Наш мир страшен — он не имеет под собой опоры, в нем негде прислониться, пригорюниться, даже пожаловаться. Спим мы закрывшись одеялом с головой, съежившись, поджавшись в утробной позе, стремясь забыться и уйти в грезы. Зэк не знает, что с ним будет через час, день, неделю. Заснешь, а тебя примочат, обоссут, опомоят; выйдешь на работу — подскользнешься под конвейер. Сейчас твой кореш — друг закадычный, через мгновенье — враг кровный. Мы, чучеки, обидчивые донельзя, мстительные до крови, мы, как инвалиды, вышвырнутые отовсюду, отрезанные, обломанные. Выйдя на так называемую волю, мы нуждаемся в длительной реадаптации ко всему, повторяю, ко всему, мы — чучеки, нас надо наполнять человеческим.
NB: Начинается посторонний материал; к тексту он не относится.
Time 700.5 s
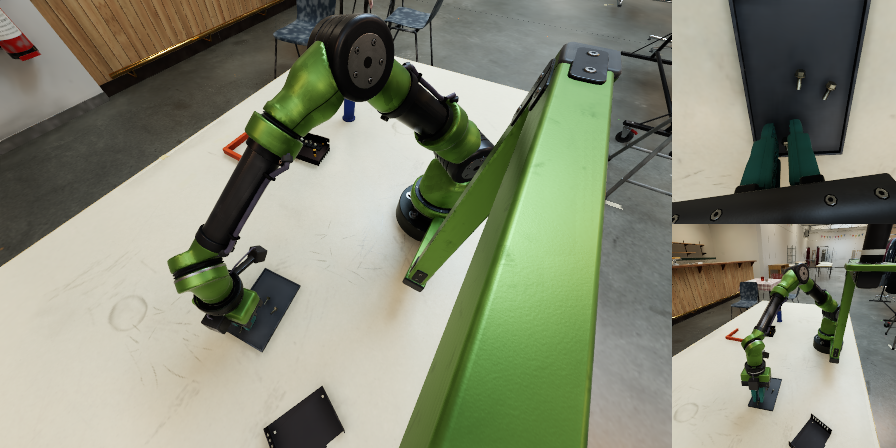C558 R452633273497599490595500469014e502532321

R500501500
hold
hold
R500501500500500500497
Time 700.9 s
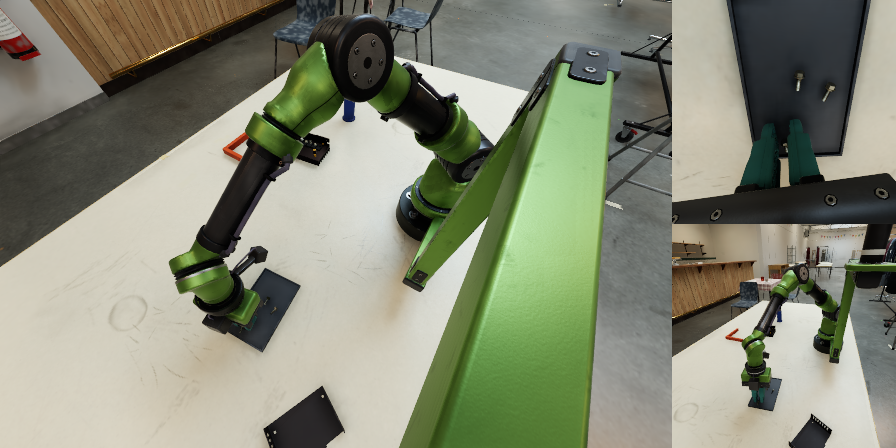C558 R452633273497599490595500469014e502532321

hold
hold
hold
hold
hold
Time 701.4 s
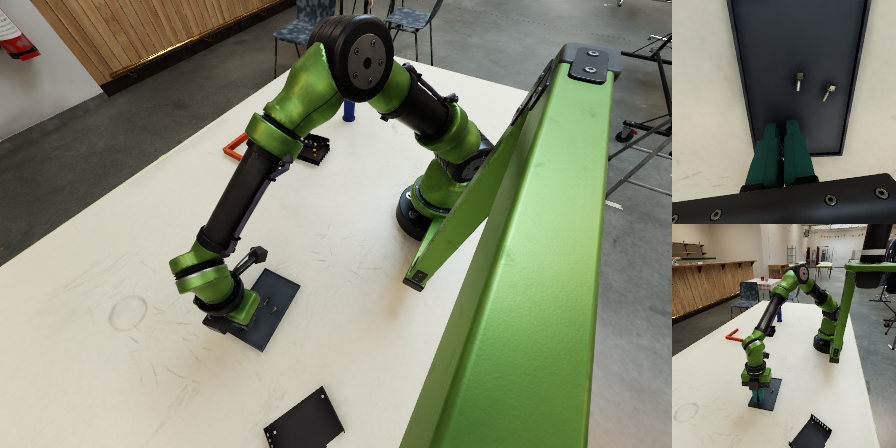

Реадаптация к женщине — многие из нас знают ее только по сеансам и пидорному подобию; к родителям, которых мы забыли с тех пор, как не живем интересами семьи; к пище — которой не выдерживают наши баландные желудки, начинаются схватки, запоры, поносы, к тому же у нас нет зубов и мы не жуем, а глотаем проваренное в котлах; к деньгам — мы не знаем, что это такое, как их расходовать; по улицам мы ходим озираясь, как бы кто-нибудь не примочил, как бы камень не упал на голову. Мы наше «чучекское» до конца дней носим с собой и с ним уходим в мир иной.

Этот же мир мы не хотим описывать, редко кто из нас, уголовников, берется за перо. Если и возьмется, то при содействии жен, обстоятельств, славы, в желании досадить ментам. Так барабинский баклан Толя Марченко стал описывать нашу жизнь в трудах: «Мои показания», «От Тарусы до Чуны», «Живи как все» с помощью им прочитанного В. И. Ленина и жены. Жена была его главной опорой. А зэк, имеющий опору, уже не зэк. Чуть ли не на каждой странице ловила опору в любви к Игорю, видно боясь, что он ее покинет, поэтесса Ирина Ратушинская, описывая свое пребывание в зоне. Она так ничего и не поняла в зэковском мире, назвав книгу «Серый — цвет надежды». Серый никогда не был цветом надежды, он — отражение нор, подвалов, заначек, он — цвет безутешного горя и увядания.